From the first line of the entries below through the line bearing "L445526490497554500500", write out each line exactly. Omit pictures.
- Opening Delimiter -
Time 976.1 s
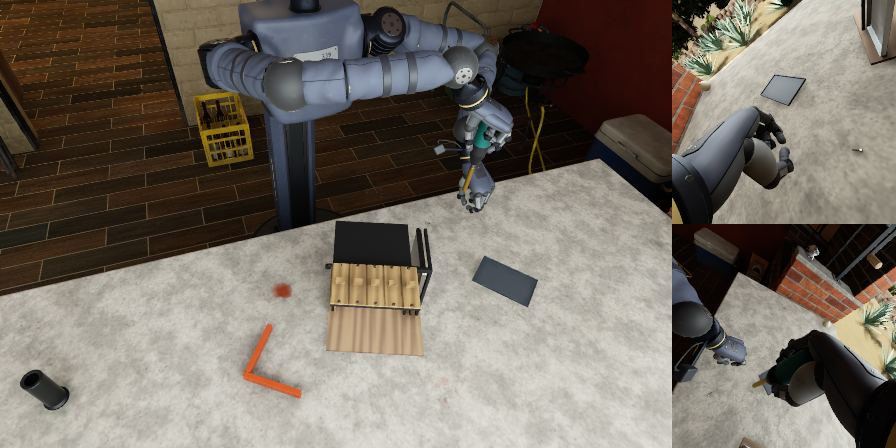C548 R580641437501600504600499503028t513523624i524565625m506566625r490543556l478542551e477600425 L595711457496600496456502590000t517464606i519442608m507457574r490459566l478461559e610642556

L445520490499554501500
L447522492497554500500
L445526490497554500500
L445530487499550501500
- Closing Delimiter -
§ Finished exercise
Time 976.1 s
C548 R580641437501600504600499503028t513523624i524565625m506566625r490543556l478542551e477600425 L595711457496600496456502590000t517464606i519442608m507457574r490459566l478461559e610642556

L445520490499554501500
L447522492497554500500
L445526490497554500500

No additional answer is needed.